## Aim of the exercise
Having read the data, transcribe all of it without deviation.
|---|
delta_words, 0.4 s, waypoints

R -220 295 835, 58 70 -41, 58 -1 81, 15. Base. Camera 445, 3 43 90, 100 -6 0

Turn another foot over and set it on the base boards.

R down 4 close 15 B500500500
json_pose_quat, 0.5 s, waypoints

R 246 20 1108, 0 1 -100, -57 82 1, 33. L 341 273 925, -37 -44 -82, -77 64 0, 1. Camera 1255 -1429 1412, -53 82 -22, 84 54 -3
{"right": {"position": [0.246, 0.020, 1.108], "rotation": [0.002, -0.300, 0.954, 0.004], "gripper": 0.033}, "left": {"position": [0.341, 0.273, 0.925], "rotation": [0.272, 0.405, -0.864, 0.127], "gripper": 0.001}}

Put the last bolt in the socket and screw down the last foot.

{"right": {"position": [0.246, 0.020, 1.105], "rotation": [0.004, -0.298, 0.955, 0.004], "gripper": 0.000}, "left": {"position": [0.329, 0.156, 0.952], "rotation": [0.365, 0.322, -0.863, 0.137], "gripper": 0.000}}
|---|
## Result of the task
delta_words, 0.4 s, waypoints

R -220 295 835, 58 70 -41, 58 -1 81, 15. Base. Camera 445, 3 43 90, 100 -6 0

Turn another foot over and set it on the base boards.

R down 4 close 15 B500500500
json_pose_quat, 0.5 s, waypoints

R 246 20 1108, 0 1 -100, -57 82 1, 33. L 341 273 925, -37 -44 -82, -77 64 0, 1. Camera 1255 -1429 1412, -53 82 -22, 84 54 -3
{"right": {"position": [0.246, 0.020, 1.108], "rotation": [0.002, -0.300, 0.954, 0.004], "gripper": 0.033}, "left": {"position": [0.341, 0.273, 0.925], "rotation": [0.272, 0.405, -0.864, 0.127], "gripper": 0.001}}

Put the last bolt in the socket and screw down the last foot.

{"right": {"position": [0.246, 0.020, 1.105], "rotation": [0.004, -0.298, 0.955, 0.004], "gripper": 0.000}, "left": {"position": [0.329, 0.156, 0.952], "rotation": [0.365, 0.322, -0.863, 0.137], "gripper": 0.000}}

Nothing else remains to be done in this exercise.